Al final de su jornada escolar, solo ha recibido una de las tres clases previstas para hoy. Puede comer en el colegio, pero prefiere irse a casa. A veces coincide al mediodía con su madre. Si no está, se pone en Netflix un capítulo de la serie Por trece razones y come algo que no le llene mucho, una salchicha o una fruta. Si tiene deberes, los hace. Si no, aprovecha para echarse un rato porque apenas duerme seis horas cada noche y arrastra ese cansancio el resto de su día. Pasadas las 14.00, mete el uniforme de trabajo en la mochila y sale de casa porque trabaja de 16.00 a 22.30 en un restaurante de la cadena de comida rápida Subway que le pilla a hora y media y para el que tiene que hacer un tramo andando, otro en bus, otro en tren y otro en metro. Pero es trabajo, y ­Katleen lleva empeñada en encontrar un empleo desde los 13 años. “Llevo así tres semanas. Me siento cansada, pero vale la pena porque necesito el dinero. Con lo que me pagan ayudo a mi madre, tenemos muchas deudas. La otra mitad de mi salario es para mí, con ese dinero me pago el dentista, compro ropa…”. A las 17.00 tiene una pausa para comer y degusta la única comida contundente de su día: un plato de arroz con carne que le ofrece la empresa. Su estómago no admite mucho más alimento, quizá porque las circunstancias lo acostumbraron así. “Vengo de una familia con muchas dificultades económicas. Tomábamos cuscús para comer porque no teníamos dinero para comprar arroz. Y lo comíamos en el desayuno, en la comida y en la cena”.
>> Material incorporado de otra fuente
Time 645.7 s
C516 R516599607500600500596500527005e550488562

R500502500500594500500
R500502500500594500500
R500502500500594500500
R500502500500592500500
Katleen se pasa la tarde haciendo bocadillos. Cuando sale a las 22.30, emprende el camino de vuelta. Sube al metro, luego al tren, pero no al autobús. A esa hora el barrio de Katleen resulta aún más peligroso para una adolescente sola, por eso su madre intenta llegar para recogerla en su Uber a la salida del tren: “Llevaba un año y medio sin empleo. No encuentro trabajo de Servicio Social, que es la carrera que estudié hace cuatro años. Llegué a trabajar ocho meses en un hospital como asistenta social, pero me despidieron. Como no encontré trabajo, pensé que podía ganar dinero con el coche. Me gusta, pero tengo miedo. Oí hace poco que dos conductores de Uber habían sido asesinados en un asalto cerca de aquí, aunque yo no he tenido, de momento, ningún problema”, cuenta.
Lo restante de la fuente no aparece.